Of course, I was initially heartbroken by the absence of language. By the inability to translate the beauty and wonder I had just experienced—much of which I can’t quite remember now, except in abstract shades of feeling and color. I know I met some children, who were me, in there. I know there were some landscapes I traveled while I lay supine and smiling under the care of this beautiful friend. I know that while I was in there I didn’t want to ***.
But realizing that there is an adult version of myself who does, in fact, shut the **** up—and not out of fear of saying the wrong thing, or saying too much, or misspeaking, or harming / angering / confusing anyone, but out of pleasure and joy? That I can access a happiness that can’t be articulated? A peace that can’t be, and doesn’t need to be, described?
That the excess of grief and rage and worry will still be present, spilling over alongside the excess of love and affection and curiosity and wonder, but the spill doesn’t need a rushed explanation, an apology, or even to be pointed out at all?
This is me working all the time to be quiet. To say only what I really feel, no filler. To ask only the questions I have the right to ask (I hope).
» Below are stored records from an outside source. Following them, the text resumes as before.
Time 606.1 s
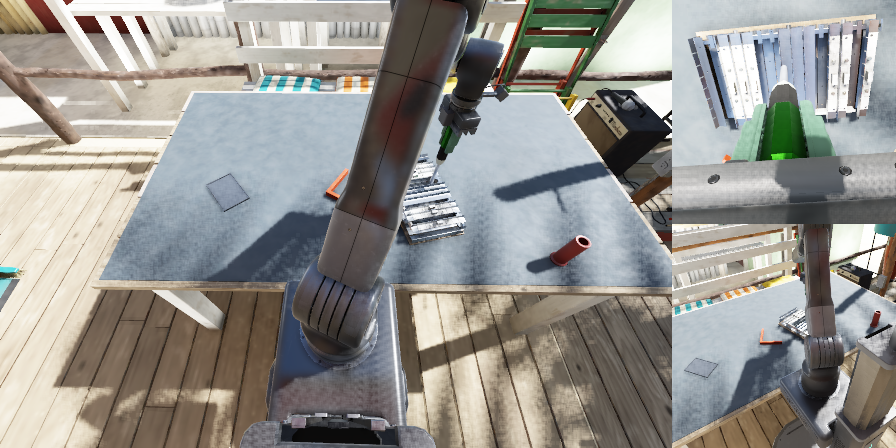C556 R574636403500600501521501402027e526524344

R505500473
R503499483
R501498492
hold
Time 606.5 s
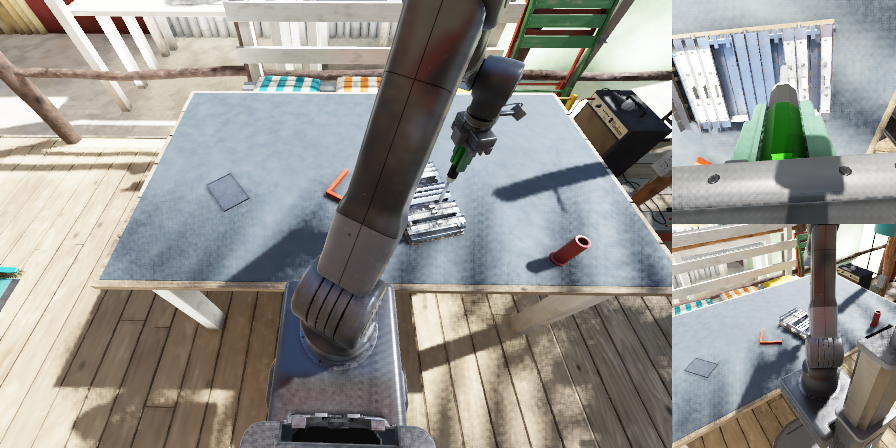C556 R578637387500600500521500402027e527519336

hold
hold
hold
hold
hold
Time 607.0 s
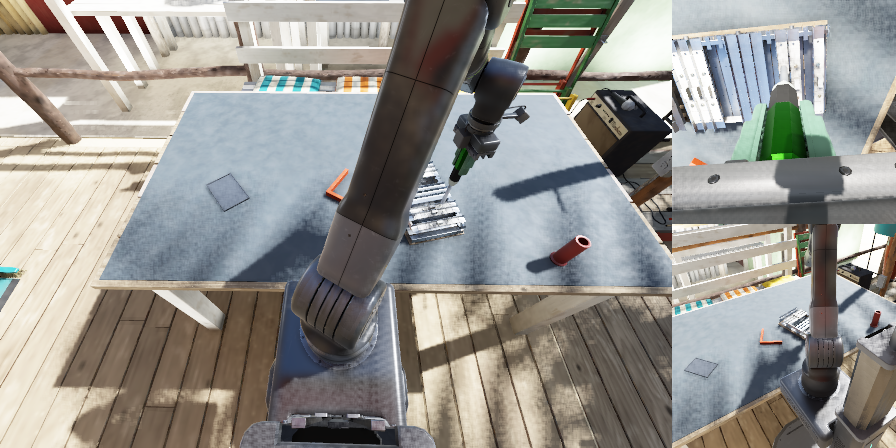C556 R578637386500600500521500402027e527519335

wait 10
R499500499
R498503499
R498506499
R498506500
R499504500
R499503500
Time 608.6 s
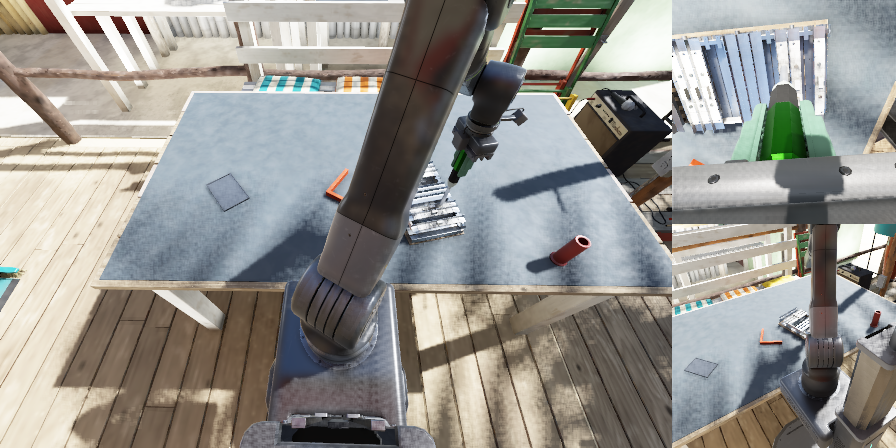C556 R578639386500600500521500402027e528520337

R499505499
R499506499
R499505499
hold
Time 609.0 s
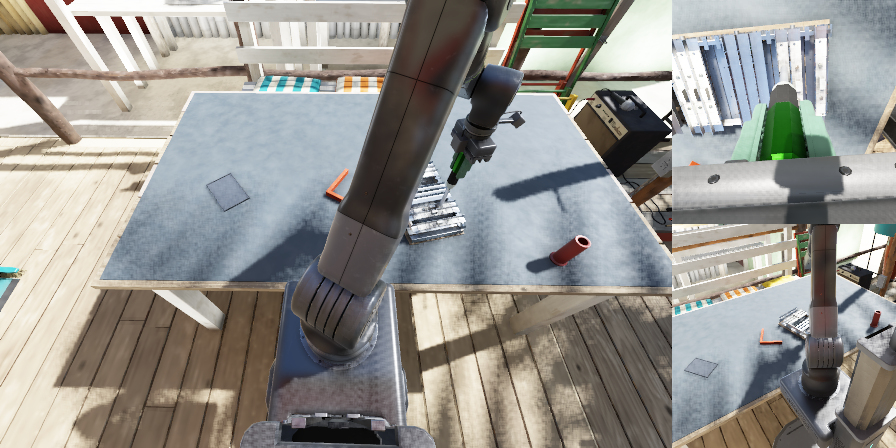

This is me still curious, still full of feelings and ideas and grievances and gossip and the strange little thoughts passing through my head. But after a summer of saying too much, I think it’s time for a shut-up-Hannah fall. A stillness and a more regular practice of silence. Just smiling, maybe. Or crying or reading or gazing etc. But with closed lips and a journal full of the love letters that never need to be mailed to, or read by, anyone else on earth.
So much of abortion care and reproductive / sexual health care is knowing when to keep one’s mouth shut. We keep so many secrets for patients, they could fill oceans. We offer only the words we think will be useful, at only the moments they can be used. But when it comes to my internal life, I’ve been at once too trusting and too fearful to shut up. So I’m going to experiment with not sharing every feeling immediately.
Thanks, ketamine, for introducing me to a self who behaves differently. What more can we ever ask for, than a mirror and a window?
Covering the exposed nerve that can feel like an identity, at times. That I feel too much, ask for too much, cry too much, laugh too much, say too much, am too much: this has been a long-held core self-belief. And a source of shame and grief in some moments, of stubborn clinging pride in others.
But every book, every piece of writing, every conversation, every relationship holds a different balance. Who is speaking, and who is quiet? Who is giving and who is taking? Every person is always, at every moment, shifting and evolving and changing. And what we do is who we are, not the other way around.
“Too much” is not who I am but—at times—what I’m doing.
So I’ll publish my essays and poetry and I’ll tweet my silly little tweets (and skeet my silly little BlueSkeets, though with slightly less juice, I fear) and pour my messy heart out here and elsewhere. I’ll try to sell Book No.2 and write new stories, maybe new books! (Please buy them if I do). And I’ll keep reaching out when the still small voice inside of me—whom I hope to be hearing a lot more from, and with whom I promise to be far less bratty, now that Brat Summer really is LONG gone in the darkening rearview mirror) says to reach out.
I’ll remember that what brought me to this was someone else offering to be my scribe. It was complete safety in her company. It was the trust that she would hold my weirdest freakiest ugliest words, that produced a state of being myself who has no need to say any words at all.
And I hope you experience the same.

What new substances or behaviors are you experimenting with? What are you hearing when you quiet your mind down a little bit? What are you writing and making and saying when you’re choosing not to write/make/say everything?